Noch nicht in der ersten Schulklasse angelangt, waren diese Geschichten von den Landkindern Britta, Inga, Lisa, Lasse, Bosse und Ole schon ein brennender Buchwunsch. Schön gebundene Ausgaben von diesen vielleicht zartesten aller Kindheitswelten lagen bereits ab 1955 vor und meine Oma hat mir im Dezember 1962, „a grad wei halt Weihnachten ies“, wie sie in ihrem weichen Niederbayerisch bemerkte, den ersten Band der Bullerbü-Geschichten geschenkt. „Weist as gonze Johr so schee brav worst“ - wie weit doch manchmal die Einschätzungen auseinanderliegen.
Alles lange vergessen, vergraben unter reichlich mit Geschichtchen angefüllten Lebensjahrzehnten. Dann aber, Mitte März 2020, mit einem Mal alles wieder da.
Covid-19-Pandemie und Home-Office sei`s gedankt und ist es geschuldet.
Und Psychologinnen und Psychologen landauf, landab halten es ja auch für resilienzstärkend, wenn wir alle uns in der Zeit des Shut-down und des Social Distancing auf das besinnen, was uns in unserer technologie-, informations- und wissensverliebten Welt manchmal ein wenig aus den Augen gerät. „Soziale Lebewesen“ seien wir, aufeinander verworfen und dauerhaft nur in Gesellschaft glücklich, genießbar oder erfolgreich.

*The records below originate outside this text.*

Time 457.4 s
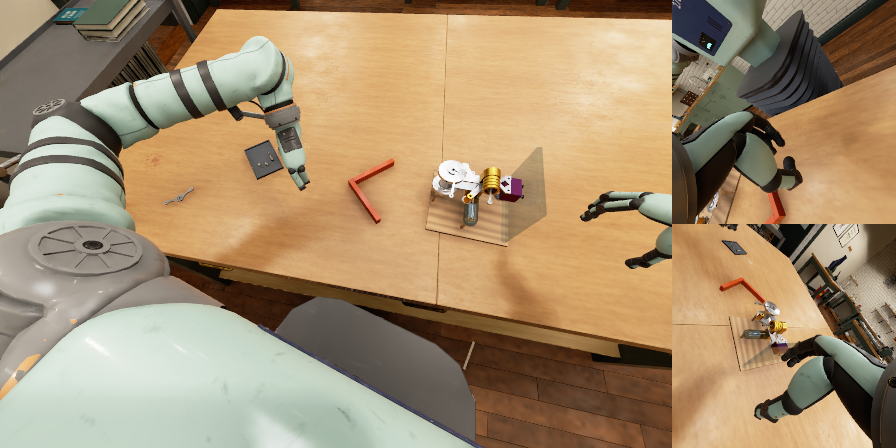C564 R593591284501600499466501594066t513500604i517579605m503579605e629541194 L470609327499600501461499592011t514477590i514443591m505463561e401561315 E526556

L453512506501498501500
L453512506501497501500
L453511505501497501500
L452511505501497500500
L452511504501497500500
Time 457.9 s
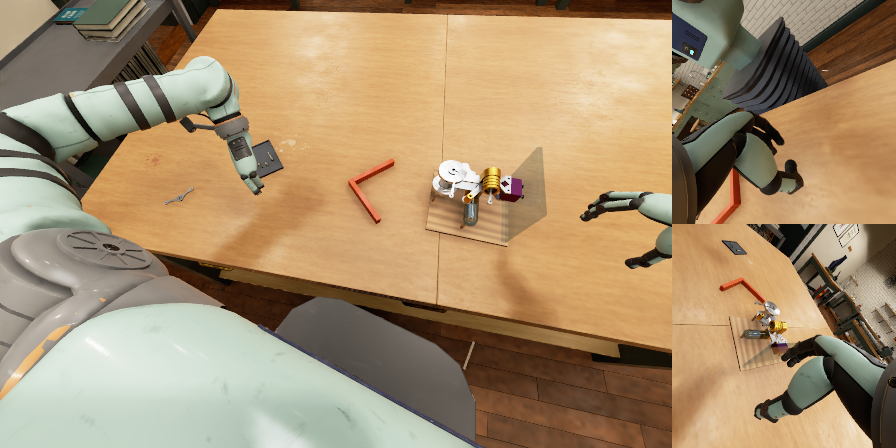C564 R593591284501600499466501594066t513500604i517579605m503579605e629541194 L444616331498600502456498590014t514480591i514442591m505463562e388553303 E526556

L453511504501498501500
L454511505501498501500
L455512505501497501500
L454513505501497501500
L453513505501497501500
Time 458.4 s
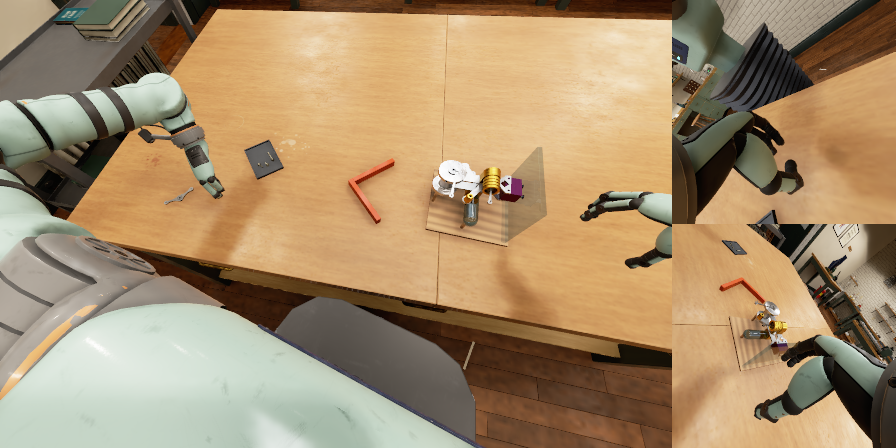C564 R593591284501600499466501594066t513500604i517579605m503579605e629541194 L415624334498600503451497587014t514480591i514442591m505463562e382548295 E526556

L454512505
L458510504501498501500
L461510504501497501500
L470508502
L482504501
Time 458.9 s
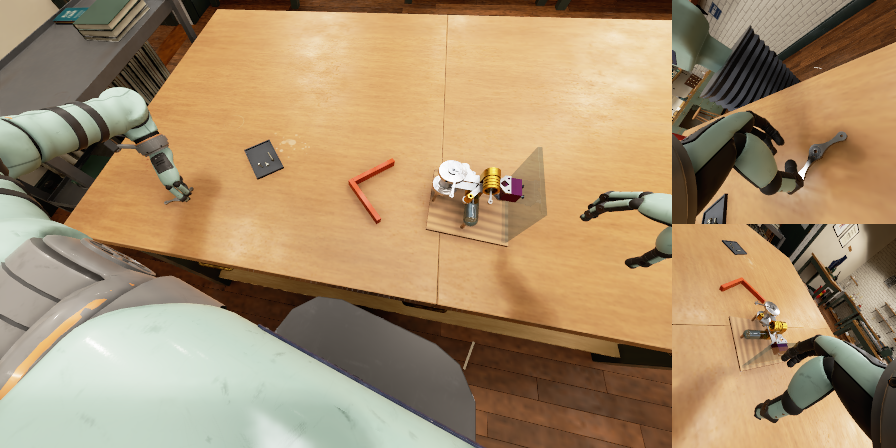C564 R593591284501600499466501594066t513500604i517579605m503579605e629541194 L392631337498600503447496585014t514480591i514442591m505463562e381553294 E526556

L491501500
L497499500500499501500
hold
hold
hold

Durs Grünbein hat am neunten April im Feuilleton der Süddeutschen Zeitung das Gedicht „Ein Feind, unsichtbar“ veröffentlicht. Beim Lesen des Titels schoss es mir in den Kopf, ob nicht die Zeit der Erinnerung oder gar die Erinnerung selbst ein unsichtbarer Feind wäre. Die Gefahr, dass es einmal schöner war, besser und auch anders, die schwingt ja bei Erinnerungen immer mit. Und dann wird aus der Erinnerung schnell der Feind des alltäglich erforderlichen Pragmatismus. Den aber brauchen wir in Krisenzeiten eher als vieles andere. Umso tröstlicher, dass Grünbeins Poesie vom „unsichtbaren Feind“ mit tatsächlichen Selbstverständlichkeiten beginnt. „Die Ampeln schalten nachts weiter, auch ohne Verkehr. Es gibt keine Theater mehr, Kinos und Bars sind geschlossen in den Zeiten der Pandemie. So sicher war die Stadt nie“, hält Grünbein staubtrocken fest. Und während er dann weiter über die trauernden Waren schreibt, die sich in den mausoleumsstillen Konsumtempeln schier tödlich langweilen, fällt ihm der Tagebucheintrag eines kleinen Mädchens in die Hand. Vielleicht eine Inga oder Lisa aus Bullerbü?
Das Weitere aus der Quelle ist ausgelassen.